"Were you there?"
  • Donnaswan
    Posts: 585
    Ian- I had forgotten you are in UK. . My experience, having been stationed with my husband, at Fairford UK Air force base in the 80's, is that your junque is far better than our junque. LOL

    Donna
  • Maureen
    Posts: 675
    Re: Were You There

    The other year, I thought I was very clever to translate it into Latin. I talked about it to my mom, and found out that she'd sung it in Latin at her school, which was long before Vatican II. And yes, they did sing that song at the preconciliar EF Masses at her school, because the real folk music craze was decidedly preconciliar. Not folk in Latin at Mass, though.

    Re: Behold the Wood of the Cross/Gilligan

    Gilligan's Island starts with a very standard "come all ye" opening verse, because it's supposed to be the Ballad of Gilligan's Island.
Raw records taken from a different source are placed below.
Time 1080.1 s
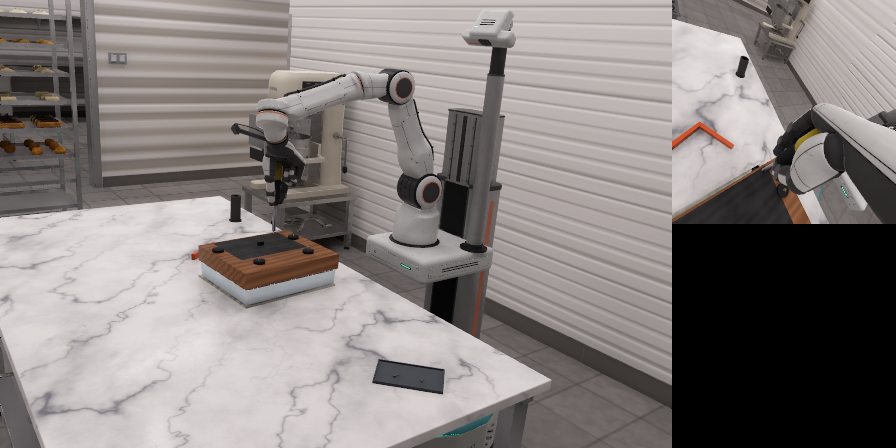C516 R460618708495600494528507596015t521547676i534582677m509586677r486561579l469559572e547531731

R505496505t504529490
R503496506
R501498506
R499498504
It's supposed to sound a bit pentatonic or whatever, because it's supposed to sound like a sea shanty. That kind of scale routinely sounds "minor" to people.
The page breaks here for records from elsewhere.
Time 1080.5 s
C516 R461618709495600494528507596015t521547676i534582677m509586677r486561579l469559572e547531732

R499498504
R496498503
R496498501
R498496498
    If you want to make a song sound somber in today's musical vocabulary, you go to minor scales. A lot of Catholics go to the pentatonic folky sounding minor, under the impression that it sounds like Gregorian chant.
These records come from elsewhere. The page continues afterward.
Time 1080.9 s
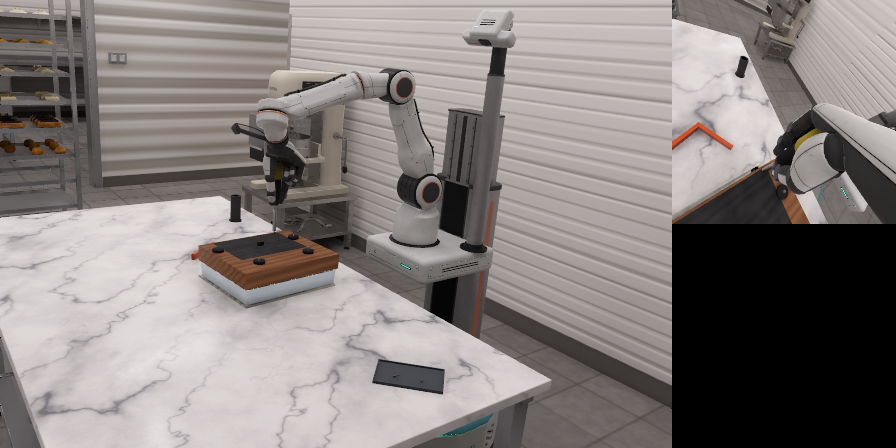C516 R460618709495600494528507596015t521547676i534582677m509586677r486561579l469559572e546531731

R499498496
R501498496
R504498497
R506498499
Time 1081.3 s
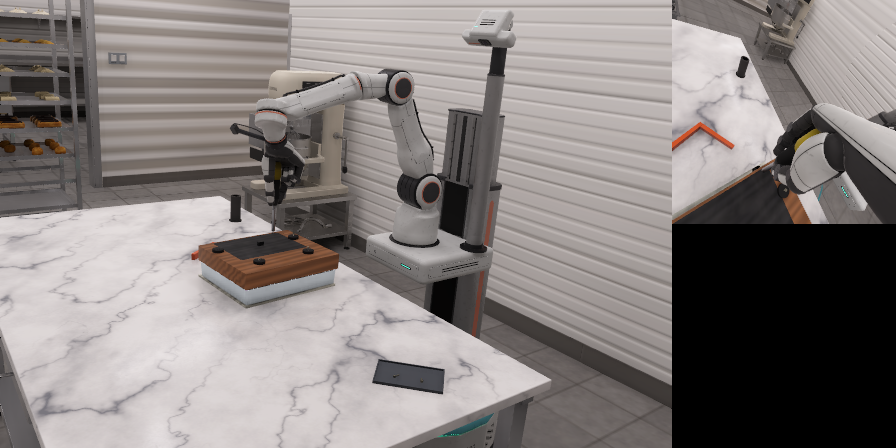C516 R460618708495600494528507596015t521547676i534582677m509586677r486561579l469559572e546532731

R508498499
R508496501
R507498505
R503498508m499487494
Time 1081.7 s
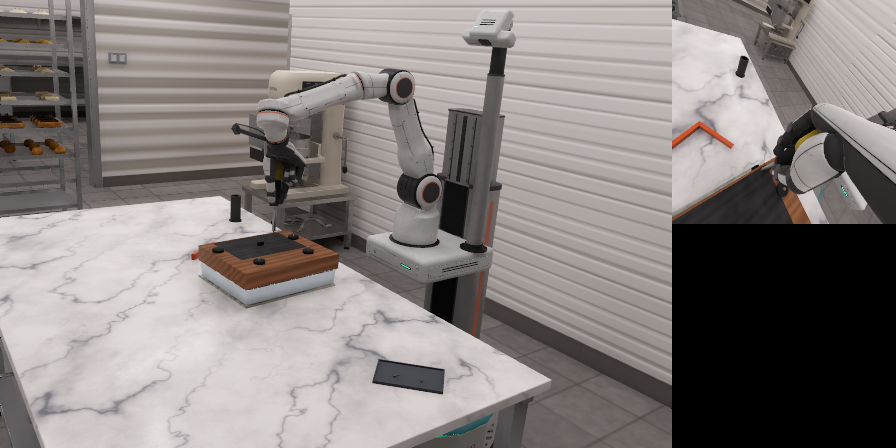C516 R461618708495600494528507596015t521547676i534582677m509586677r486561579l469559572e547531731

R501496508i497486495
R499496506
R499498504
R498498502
    So yes, the Gilligan's come all ye and the faux chant of "Behold the Wood of the Cross" happen to hit a lot of the same notes.
  • miacoyne
    Posts: 1,805
    When you have to sing this every Friday at the station, being asked three times in each verse in the same manner 'were you there, were you there, were you there,, starting and ending with this same question, the sentiment becomes somethings else, and I started to hear "Are we there yet?" (There was a movie with this title. As a mom with many kids, often times I have to say 'please stop asking same thing over and over.') Sorry, but this song became a distraction to me, and I'm very glad that we don't have to sing or hear this anymore until next year. Hopefully our parish finds some other beautiful music for Fridays during Lent next year.
  • CharlesW
    Posts: 11,934
    All I can say is, no I wasn't there, and I don't have to hear that song for another year. I keep hoping that the new missal translation will require new hymnals for the mass parts that change. Perhaps a good excuse for selecting a hymnal without the music I want to be rid of - assuming such a hymnal exists and gets revised in time.
  • I'm not sure that the American work ethic and attitude is necessarily Puritan in origin. It's a convenient myth that does not take into account that this ethic was already a part of the English and German settlers that came here who had nothing to do with the Puritans. CofE settlers greatly outnumbered their New England Puritan brethren, and then there are the Irish, who are quite hard workers but hardly Puritan.
    Thanked by 1cesarfranck
  • My problem with Were You There? is that I can never quite figure out how to pray the words to this hymn.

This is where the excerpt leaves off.